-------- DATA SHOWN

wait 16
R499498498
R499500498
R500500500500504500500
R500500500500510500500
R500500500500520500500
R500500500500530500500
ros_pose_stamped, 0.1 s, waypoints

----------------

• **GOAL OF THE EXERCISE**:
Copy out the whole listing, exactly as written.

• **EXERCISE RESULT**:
wait 16
R499498498
R499500498
R500500500500504500500
R500500500500510500500
R500500500500520500500
R500500500500530500500
ros_pose_stamped, 0.1 s, waypoints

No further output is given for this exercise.